# Correlation of beta coefficients from linear regression [duplicate]

Suppose that I have a linear regression: $$y = \beta_{0} + \beta_{1}x_{1} + \beta_{2}x_{2} + \epsilon$$

I would like to demonstrate that one regression coefficients is significantly greater than the other:
$$H_{0} = \beta_{1} > \beta_{2}$$ or $$H_{0} = \beta_{1} - \beta_{2} > 0$$.
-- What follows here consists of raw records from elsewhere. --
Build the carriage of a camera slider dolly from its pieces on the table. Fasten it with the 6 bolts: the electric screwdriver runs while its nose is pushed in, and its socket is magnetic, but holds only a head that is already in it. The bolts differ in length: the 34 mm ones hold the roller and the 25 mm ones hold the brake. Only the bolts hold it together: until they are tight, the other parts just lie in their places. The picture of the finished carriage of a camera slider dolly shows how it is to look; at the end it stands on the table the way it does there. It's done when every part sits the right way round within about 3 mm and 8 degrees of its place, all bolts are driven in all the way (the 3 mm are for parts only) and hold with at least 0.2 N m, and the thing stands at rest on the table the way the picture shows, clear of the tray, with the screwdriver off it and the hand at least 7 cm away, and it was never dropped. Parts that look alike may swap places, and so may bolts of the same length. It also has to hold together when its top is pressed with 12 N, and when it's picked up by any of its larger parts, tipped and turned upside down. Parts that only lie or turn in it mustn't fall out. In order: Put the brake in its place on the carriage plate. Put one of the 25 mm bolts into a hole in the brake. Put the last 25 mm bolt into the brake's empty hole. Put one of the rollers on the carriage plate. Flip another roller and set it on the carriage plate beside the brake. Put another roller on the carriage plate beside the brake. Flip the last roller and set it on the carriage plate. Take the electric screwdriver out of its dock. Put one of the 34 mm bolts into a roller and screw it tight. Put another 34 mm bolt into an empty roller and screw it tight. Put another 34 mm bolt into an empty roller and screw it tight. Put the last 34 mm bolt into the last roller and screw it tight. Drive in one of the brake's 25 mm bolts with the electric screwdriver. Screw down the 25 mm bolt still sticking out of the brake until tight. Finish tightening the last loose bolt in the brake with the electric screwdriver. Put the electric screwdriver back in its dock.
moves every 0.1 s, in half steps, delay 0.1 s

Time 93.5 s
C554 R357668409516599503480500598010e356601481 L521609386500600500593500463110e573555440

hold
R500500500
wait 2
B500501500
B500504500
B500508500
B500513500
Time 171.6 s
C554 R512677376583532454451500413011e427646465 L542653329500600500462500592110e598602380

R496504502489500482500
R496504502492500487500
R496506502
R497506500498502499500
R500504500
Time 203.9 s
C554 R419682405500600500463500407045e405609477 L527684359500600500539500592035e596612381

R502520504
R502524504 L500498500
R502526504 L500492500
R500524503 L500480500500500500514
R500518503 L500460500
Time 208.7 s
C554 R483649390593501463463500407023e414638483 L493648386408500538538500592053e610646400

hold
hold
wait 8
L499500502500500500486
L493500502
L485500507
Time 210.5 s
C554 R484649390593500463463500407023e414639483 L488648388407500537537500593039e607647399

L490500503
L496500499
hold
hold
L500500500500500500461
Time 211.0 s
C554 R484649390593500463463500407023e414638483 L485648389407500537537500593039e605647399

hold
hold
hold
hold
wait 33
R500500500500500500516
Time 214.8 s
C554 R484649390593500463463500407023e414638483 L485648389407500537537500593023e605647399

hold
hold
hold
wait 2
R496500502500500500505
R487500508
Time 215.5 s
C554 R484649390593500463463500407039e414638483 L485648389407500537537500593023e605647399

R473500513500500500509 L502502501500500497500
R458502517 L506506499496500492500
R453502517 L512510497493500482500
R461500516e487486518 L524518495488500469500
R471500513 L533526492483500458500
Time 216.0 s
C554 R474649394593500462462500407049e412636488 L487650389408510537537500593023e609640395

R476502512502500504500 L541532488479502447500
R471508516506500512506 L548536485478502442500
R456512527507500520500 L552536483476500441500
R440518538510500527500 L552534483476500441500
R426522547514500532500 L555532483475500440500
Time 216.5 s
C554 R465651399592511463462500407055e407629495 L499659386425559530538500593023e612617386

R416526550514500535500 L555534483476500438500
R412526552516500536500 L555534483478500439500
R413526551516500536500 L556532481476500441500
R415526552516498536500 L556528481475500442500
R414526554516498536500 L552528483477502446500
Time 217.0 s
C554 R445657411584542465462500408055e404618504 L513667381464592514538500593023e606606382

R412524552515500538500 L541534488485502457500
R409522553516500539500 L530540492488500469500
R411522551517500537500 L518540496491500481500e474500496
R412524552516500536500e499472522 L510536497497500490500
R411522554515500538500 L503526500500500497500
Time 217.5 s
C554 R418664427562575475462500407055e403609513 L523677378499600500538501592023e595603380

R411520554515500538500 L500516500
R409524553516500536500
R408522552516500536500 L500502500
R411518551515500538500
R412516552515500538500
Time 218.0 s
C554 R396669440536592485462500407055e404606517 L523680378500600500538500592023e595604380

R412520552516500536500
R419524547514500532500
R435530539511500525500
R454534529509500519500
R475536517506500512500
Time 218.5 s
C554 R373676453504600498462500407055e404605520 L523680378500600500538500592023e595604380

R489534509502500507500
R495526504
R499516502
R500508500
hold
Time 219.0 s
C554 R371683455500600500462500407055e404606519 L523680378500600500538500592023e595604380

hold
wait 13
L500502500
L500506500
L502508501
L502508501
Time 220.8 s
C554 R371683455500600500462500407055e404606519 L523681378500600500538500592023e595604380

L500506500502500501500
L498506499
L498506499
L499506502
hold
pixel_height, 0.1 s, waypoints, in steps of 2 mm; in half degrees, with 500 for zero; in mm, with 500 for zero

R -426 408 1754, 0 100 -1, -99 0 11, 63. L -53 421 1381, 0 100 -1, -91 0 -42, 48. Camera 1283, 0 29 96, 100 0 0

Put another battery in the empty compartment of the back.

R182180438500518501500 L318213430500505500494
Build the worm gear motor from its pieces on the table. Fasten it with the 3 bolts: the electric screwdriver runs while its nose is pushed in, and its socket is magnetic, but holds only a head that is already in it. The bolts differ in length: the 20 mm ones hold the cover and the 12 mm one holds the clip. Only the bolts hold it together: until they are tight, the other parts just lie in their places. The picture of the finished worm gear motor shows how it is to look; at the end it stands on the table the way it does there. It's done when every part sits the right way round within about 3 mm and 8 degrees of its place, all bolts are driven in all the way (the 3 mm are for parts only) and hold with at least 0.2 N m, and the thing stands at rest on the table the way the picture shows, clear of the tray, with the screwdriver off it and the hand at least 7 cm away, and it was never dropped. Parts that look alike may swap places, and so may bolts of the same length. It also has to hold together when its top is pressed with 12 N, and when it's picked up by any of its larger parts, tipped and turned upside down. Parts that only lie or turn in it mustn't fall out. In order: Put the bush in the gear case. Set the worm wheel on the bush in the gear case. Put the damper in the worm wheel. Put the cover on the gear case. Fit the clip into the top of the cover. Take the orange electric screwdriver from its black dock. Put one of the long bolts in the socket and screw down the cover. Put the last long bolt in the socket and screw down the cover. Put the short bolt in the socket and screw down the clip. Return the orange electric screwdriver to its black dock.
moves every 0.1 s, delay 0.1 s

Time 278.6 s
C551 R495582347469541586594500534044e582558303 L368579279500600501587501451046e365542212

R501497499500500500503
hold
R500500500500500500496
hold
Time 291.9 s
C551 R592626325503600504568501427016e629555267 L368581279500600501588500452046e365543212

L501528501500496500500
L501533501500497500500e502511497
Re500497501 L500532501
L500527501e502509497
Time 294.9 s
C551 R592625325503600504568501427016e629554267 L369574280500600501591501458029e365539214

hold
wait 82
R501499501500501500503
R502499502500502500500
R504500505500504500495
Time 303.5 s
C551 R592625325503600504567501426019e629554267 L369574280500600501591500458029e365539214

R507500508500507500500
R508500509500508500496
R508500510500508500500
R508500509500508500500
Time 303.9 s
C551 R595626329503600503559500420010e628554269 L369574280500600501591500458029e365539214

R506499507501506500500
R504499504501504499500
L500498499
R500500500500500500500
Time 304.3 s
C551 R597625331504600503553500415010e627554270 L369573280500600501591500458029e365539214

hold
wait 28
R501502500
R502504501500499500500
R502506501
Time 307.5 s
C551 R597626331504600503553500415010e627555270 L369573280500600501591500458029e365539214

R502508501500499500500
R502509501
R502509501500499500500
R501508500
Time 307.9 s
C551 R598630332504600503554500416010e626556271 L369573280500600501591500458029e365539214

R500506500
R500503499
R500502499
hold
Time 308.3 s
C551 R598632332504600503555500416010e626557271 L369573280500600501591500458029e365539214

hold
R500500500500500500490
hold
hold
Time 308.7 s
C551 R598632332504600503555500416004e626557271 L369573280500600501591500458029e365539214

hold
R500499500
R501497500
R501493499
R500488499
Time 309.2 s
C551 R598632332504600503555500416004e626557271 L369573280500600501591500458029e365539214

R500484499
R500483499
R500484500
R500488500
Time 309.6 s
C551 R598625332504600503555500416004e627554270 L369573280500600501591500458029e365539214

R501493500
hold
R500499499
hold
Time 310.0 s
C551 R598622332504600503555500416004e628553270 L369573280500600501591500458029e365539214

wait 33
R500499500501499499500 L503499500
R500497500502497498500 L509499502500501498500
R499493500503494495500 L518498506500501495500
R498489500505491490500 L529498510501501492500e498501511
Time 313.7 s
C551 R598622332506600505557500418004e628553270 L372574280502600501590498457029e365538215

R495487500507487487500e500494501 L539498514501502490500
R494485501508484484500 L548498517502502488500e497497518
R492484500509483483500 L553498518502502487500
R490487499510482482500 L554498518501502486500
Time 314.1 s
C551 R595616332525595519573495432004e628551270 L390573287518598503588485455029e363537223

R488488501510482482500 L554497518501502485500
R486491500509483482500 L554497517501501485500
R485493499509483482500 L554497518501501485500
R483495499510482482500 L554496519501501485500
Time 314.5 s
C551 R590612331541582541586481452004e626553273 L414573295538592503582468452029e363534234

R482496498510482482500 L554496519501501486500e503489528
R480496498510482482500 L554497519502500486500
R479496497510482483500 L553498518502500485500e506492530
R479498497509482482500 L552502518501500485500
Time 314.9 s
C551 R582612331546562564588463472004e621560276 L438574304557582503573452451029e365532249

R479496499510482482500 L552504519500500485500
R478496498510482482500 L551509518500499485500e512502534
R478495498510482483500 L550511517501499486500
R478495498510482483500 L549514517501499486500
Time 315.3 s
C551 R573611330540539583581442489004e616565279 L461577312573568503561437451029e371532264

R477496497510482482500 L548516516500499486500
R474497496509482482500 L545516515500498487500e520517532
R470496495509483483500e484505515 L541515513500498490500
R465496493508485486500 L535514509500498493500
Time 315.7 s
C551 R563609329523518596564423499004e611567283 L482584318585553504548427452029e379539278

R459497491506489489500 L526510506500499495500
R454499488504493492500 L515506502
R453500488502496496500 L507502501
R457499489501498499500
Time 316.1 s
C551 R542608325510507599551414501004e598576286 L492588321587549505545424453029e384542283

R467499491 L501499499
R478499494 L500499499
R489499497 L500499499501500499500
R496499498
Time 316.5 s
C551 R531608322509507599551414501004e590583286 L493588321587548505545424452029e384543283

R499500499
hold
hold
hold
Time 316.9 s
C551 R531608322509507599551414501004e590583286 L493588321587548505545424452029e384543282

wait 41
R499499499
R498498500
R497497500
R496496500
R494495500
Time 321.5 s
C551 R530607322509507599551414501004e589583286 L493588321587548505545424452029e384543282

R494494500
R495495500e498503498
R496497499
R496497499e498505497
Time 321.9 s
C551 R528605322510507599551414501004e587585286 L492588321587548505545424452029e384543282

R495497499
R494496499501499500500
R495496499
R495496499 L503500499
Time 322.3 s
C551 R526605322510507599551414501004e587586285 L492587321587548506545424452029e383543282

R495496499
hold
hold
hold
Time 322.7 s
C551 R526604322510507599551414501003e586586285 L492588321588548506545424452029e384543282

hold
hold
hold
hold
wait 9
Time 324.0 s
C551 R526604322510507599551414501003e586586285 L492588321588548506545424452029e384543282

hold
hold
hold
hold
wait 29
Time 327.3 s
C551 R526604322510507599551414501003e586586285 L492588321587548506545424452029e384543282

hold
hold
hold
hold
Therefore, I would conduct a t-test:

$$t = \mu_{d} / \sigma_{d}$$
with $$\mu_{d} = \beta_{1} - \beta_{2}$$ and $$\sigma_{d} = \sqrt{\sigma_{\beta_{1}}^2 + \sigma_{\beta_{2}}^2 - Cov(\beta_{1}, \beta_{2})}$$

and $$Cov (\beta_{1}, \beta_{2}) = \sigma_{\beta_{1}} * \sigma_{\beta_{2}} * \rho_{\beta_{1}, \beta_{2}}$$

As $$\beta_{1}$$, $$\beta_{2}$$, $$\sigma_{\beta_{1}}$$ and $$\sigma_{\beta_{2}}$$ are known from the regression results, the only mising part is the correlation of $$\beta_{1}$$ and $$\beta_{2}$$. However, I don't know how this can be computed and would be really thankful for any help!

• Hi: You can calculate the covariance matrix $\Sigma = \sigma^2 (X^{\prime}X)^{-1}$. The correlation is then the square root of the element in the second row and the third column. Jun 16 '20 at 9:23
• Thank you very much!
– Emil
Jun 18 '20 at 4:01
• no problem. glad to help. Jun 19 '20 at 2:22